HARLOW: Florida is one of several states seeing an alarming increase in new cases of COVID-19. On Saturday, a record, reporting more than 4,000 new cases statewide in a single day. In Miami, Jackson Health Systems there reporting a 75 percent increase in COVID patients in just the last 13 days. I'm joined now by Francis Suarez; the mayor of Miami. It's very good to have you.

I wish I wonder better circumstances, Mr. Mayor, and I wonder if you agree with the analysis just a few days out of the University of Pennsylvania that said it looks like Florida has all of the markings of the next large epicenter of coronavirus transmission.

MAYOR FRANCIS SUAREZ, MIAMI, FLORIDA: Yes, I wish it were under better circumstances. You know, what's happening is the high watermark for Florida during the time that we implemented the stay-at-home orders was 1,300 new cases. We had 4,700 new case which is more than three times that amount. In Miami-Dade County, the high watermark during that same time was 533 cases.

And the last report that we had had us at over 900 cases which is twice the high-water mark. So we are obviously extremely concerned. I was actually -- just got off a call with the Department of Health to get on this interview, and I'm going back to that call, to determine what other measures we can continue to take to make sure that businesses are safe.

HARLOW: Well, I know you're working with the Department of Health today to distribute masks in some of the clusters that you're seeing around Miami. I wonder where your head is on potentially mandating mask-wearing everywhere outside like it is inside now.

SUAREZ: That's certainly an option that we cannot discount. All the options have to be on the table. There's no way that you can say that none of the options are on the table. Right now, we are trying to do a strict enforcement campaign. We're working with about 10 or 15 other mayors that we're going to have a press conference later today to talk about enforcement which we are -- we're doubling our efforts on.

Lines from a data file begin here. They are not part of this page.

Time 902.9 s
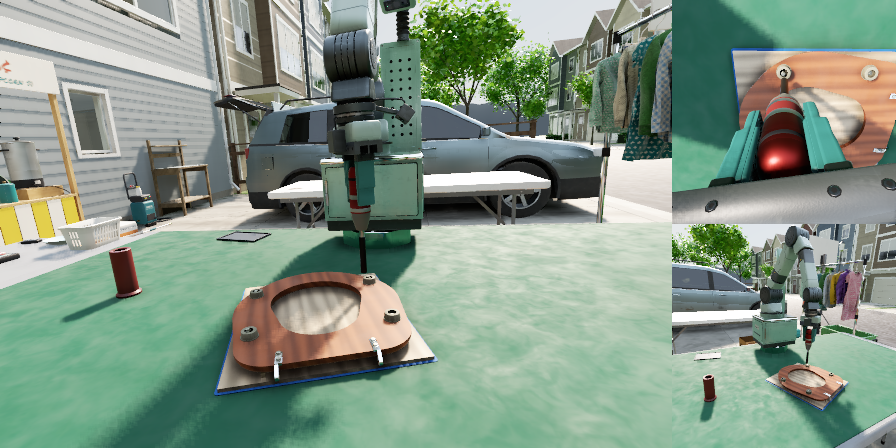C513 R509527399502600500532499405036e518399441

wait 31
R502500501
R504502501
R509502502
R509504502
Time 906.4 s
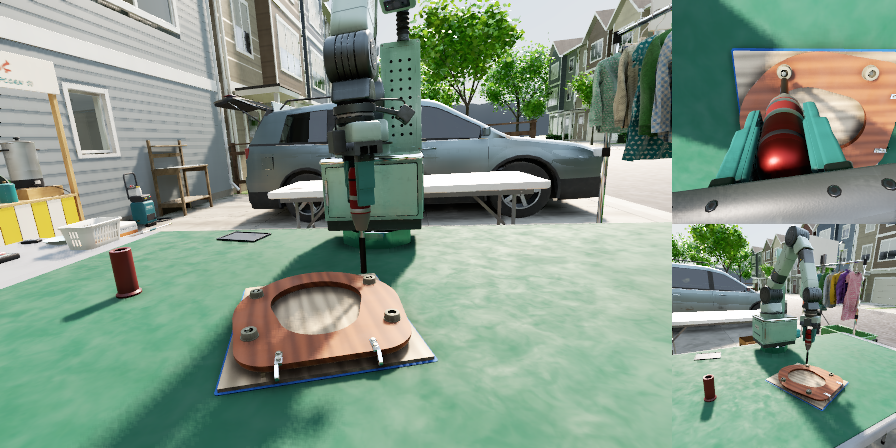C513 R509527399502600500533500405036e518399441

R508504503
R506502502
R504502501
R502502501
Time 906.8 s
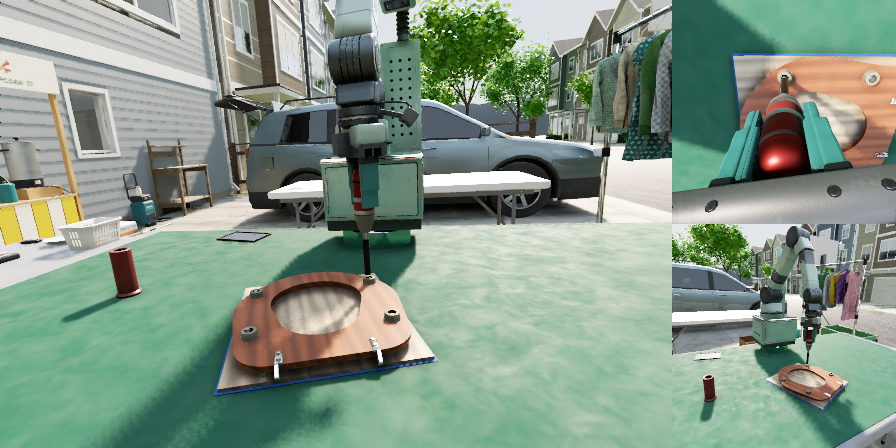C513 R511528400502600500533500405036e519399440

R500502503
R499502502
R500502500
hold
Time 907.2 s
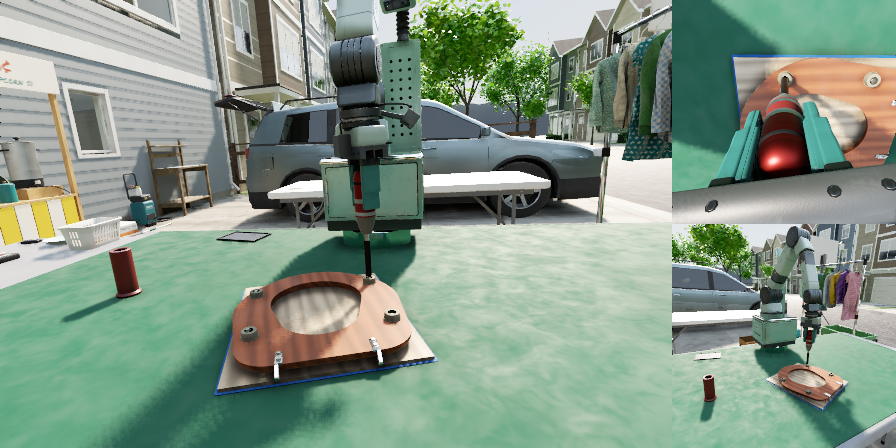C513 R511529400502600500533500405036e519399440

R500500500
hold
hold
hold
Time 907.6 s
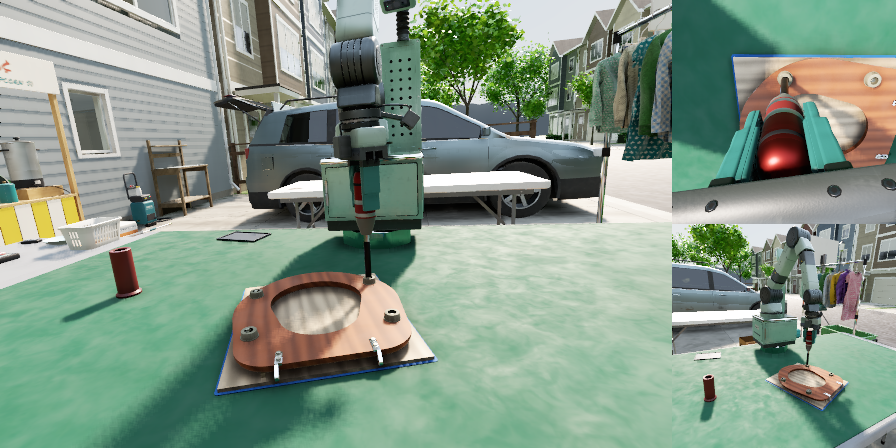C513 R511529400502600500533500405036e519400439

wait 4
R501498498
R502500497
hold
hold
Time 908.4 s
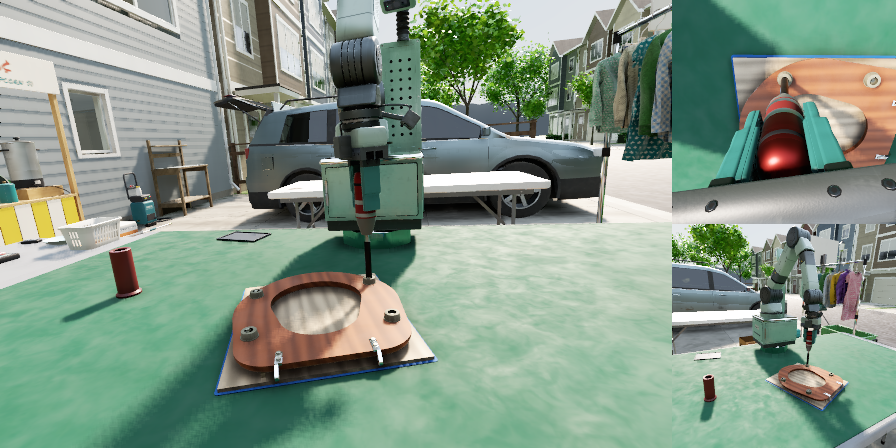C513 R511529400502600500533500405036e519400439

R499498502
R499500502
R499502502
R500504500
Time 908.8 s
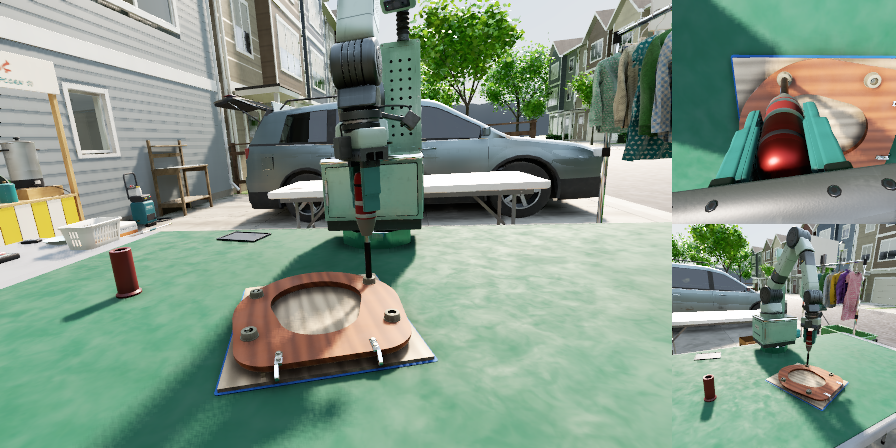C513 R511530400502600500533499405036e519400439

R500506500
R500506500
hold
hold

But we're seeing a tremendous uptick in cases particularly among young people, 18 to 35. But we are also seeing an increase in hospitalizations. Though we're not yet seeing an increase, as far as I know and I haven't gotten all the information yet, in ICU beds and in ventilators or in deaths. But that has a tendency to trail behind --

HARLOW: Right --

SUAREZ: The increase in new cases. So that has yet to be determined. It could actually go up significantly over the next couple of weeks.

HARLOW: We saw the president hold a rally in Tulsa over the weekend even though cases were going up there and hit a record high over the weekend in terms of daily cases. Would you support the president holding a rally in Miami given the numbers we're seeing now?

SUAREZ: We decided last week, and we're probably going to maintain that, that we're not going into phase three. And phase three means we're not having -- we're not opening night clubs, we're not opening large venues where you could have any sort of large congregation of people, whether it's a sporting event, whether it's a rally. So none of those kinds of things are open in the city and won't be open after today's data which is worse than last Monday's was.

HARLOW: So if the White House -- it sounds like you're saying if the White House has to do this, your answer would be -- would be no?

SUAREZ: Yes, I mean, it's not about who asks. It's just about those things are not --

HARLOW: Yes --

SUAREZ: Available, they're not open. They're not going to be open.